KEY POINTS:
Other banks could follow in reducing customer service staff after ANZ bank's call for voluntary redundancies, says a senior banking studies lecturer.
Dr David Tripe, of Massey University, said ANZ's announcement was not a surprise but the way it was handled was.
ANZ staff were asked at branch meetings throughout the country yesterday to consider voluntary redundancies.
"Either ANZ has been hit worse than everyone else, or that all the banks are being hit the same way and the ANZ have made a ham-fist of it and demonstrated to other banks what not to do," Dr Tripe said.
He said rumours were circulating for much of yesterday while the bank remained silent.
Dr Tripe said it was not a good move for ANZ which has only recently started to show an improvement in its ratings in customer service surveys.
"People will think: 'Oh, maybe my branch is going to close, maybe I should make an arrangement with another bank so that when my branch closes, I'll be all right'."
The call for voluntary redundancies has sparked fears that the bank could be sold off or amalgamated with the National Bank.

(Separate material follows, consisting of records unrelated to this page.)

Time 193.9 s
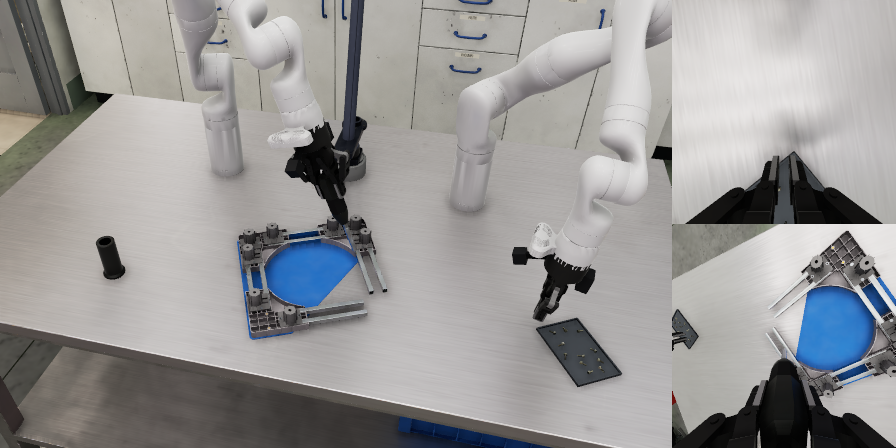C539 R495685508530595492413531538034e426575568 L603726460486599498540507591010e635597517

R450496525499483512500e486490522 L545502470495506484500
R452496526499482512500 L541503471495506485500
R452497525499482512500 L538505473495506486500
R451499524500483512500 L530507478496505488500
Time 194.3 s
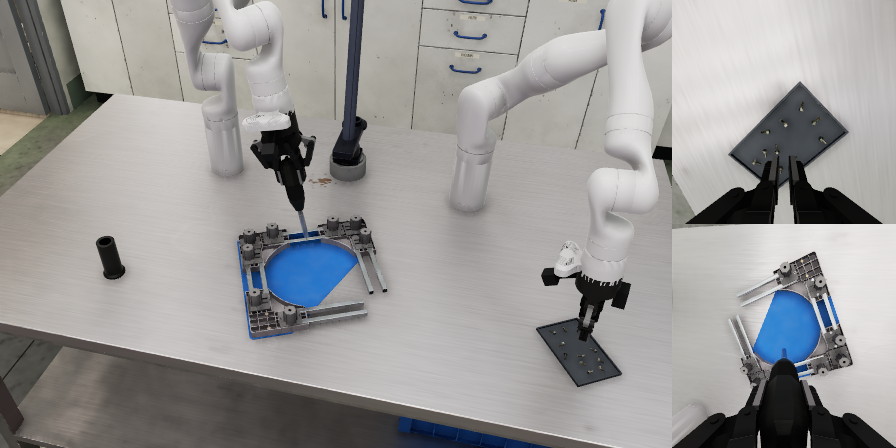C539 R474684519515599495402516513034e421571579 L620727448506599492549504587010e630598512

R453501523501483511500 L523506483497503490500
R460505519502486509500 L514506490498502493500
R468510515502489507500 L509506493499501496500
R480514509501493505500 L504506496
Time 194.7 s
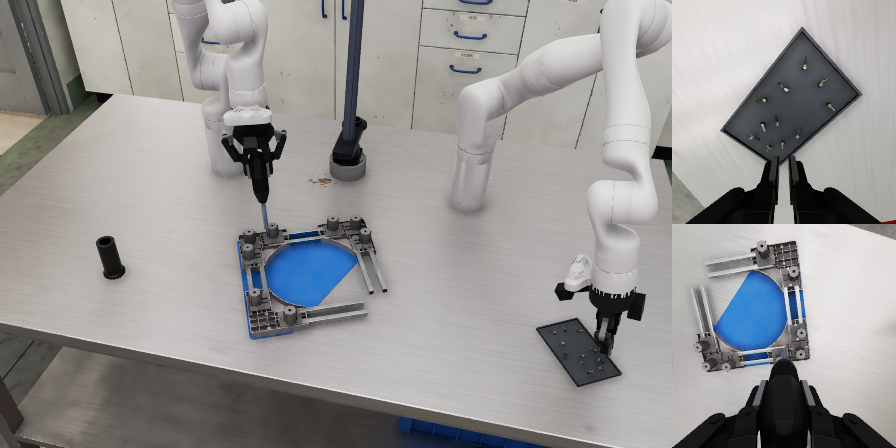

The ANZ's managing director of retail banking, Wayne Besant, said in a written statement that the number of over-the-counter transactions had dropped.
He said a review of the retail banking side of ANZ would be done.
Australian ANZ owns the ANZ and the National Bank in New Zealand.
In April, the bank said 400 positions would be moving to India but there would not be any redundancies.
Andrew Campbell, campaigns director for the union that represents ANZ staff, Finsec, said the bank has now gone back on its word that there would not be redundancies.
"Today's announcement shows that to be a lie," Mr Campbell said.
He said ANZ management also yesterday announced a recruitment freeze and cuts in overtime yesterday.
Mr Campbell said that since the merger of ANZ and National, there has been concern about whether both banks would continue to operate as separate entities.